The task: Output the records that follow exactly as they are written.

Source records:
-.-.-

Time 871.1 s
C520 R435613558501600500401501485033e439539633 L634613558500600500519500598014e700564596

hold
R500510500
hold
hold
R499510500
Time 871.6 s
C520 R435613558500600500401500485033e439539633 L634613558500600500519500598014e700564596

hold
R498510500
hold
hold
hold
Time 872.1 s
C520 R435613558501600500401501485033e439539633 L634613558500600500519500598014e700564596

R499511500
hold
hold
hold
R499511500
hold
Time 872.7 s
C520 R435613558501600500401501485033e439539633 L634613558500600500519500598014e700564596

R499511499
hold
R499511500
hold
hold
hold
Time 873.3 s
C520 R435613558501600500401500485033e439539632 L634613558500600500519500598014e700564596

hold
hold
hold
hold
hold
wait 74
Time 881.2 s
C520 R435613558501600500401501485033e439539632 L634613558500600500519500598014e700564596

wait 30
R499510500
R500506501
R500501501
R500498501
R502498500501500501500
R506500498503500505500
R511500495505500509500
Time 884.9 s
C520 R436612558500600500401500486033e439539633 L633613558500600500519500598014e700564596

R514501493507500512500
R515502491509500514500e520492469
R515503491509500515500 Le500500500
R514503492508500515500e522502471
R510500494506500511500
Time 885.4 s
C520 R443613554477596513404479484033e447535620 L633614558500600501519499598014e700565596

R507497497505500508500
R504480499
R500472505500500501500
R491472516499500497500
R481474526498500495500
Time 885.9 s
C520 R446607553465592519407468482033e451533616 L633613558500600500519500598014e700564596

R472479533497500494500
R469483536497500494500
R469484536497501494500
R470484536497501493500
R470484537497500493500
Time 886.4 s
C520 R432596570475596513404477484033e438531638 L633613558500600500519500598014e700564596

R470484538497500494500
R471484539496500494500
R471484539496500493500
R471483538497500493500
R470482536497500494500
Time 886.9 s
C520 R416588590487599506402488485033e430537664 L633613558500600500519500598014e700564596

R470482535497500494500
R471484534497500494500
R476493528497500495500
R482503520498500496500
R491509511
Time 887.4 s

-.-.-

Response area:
Time 871.1 s
C520 R435613558501600500401501485033e439539633 L634613558500600500519500598014e700564596

hold
R500510500
hold
hold
R499510500
Time 871.6 s
C520 R435613558500600500401500485033e439539633 L634613558500600500519500598014e700564596

hold
R498510500
hold
hold
hold
Time 872.1 s
C520 R435613558501600500401501485033e439539633 L634613558500600500519500598014e700564596

R499511500
hold
hold
hold
R499511500
hold
Time 872.7 s
C520 R435613558501600500401501485033e439539633 L634613558500600500519500598014e700564596

R499511499
hold
R499511500
hold
hold
hold
Time 873.3 s
C520 R435613558501600500401500485033e439539632 L634613558500600500519500598014e700564596

hold
hold
hold
hold
hold
wait 74
Time 881.2 s
C520 R435613558501600500401501485033e439539632 L634613558500600500519500598014e700564596

wait 30
R499510500
R500506501
R500501501
R500498501
R502498500501500501500
R506500498503500505500
R511500495505500509500
Time 884.9 s
C520 R436612558500600500401500486033e439539633 L633613558500600500519500598014e700564596

R514501493507500512500
R515502491509500514500e520492469
R515503491509500515500 Le500500500
R514503492508500515500e522502471
R510500494506500511500
Time 885.4 s
C520 R443613554477596513404479484033e447535620 L633614558500600501519499598014e700565596

R507497497505500508500
R504480499
R500472505500500501500
R491472516499500497500
R481474526498500495500
Time 885.9 s
C520 R446607553465592519407468482033e451533616 L633613558500600500519500598014e700564596

R472479533497500494500
R469483536497500494500
R469484536497501494500
R470484536497501493500
R470484537497500493500
Time 886.4 s
C520 R432596570475596513404477484033e438531638 L633613558500600500519500598014e700564596

R470484538497500494500
R471484539496500494500
R471484539496500493500
R471483538497500493500
R470482536497500494500
Time 886.9 s
C520 R416588590487599506402488485033e430537664 L633613558500600500519500598014e700564596

R470482535497500494500
R471484534497500494500
R476493528497500495500
R482503520498500496500
R491509511
Time 887.4 s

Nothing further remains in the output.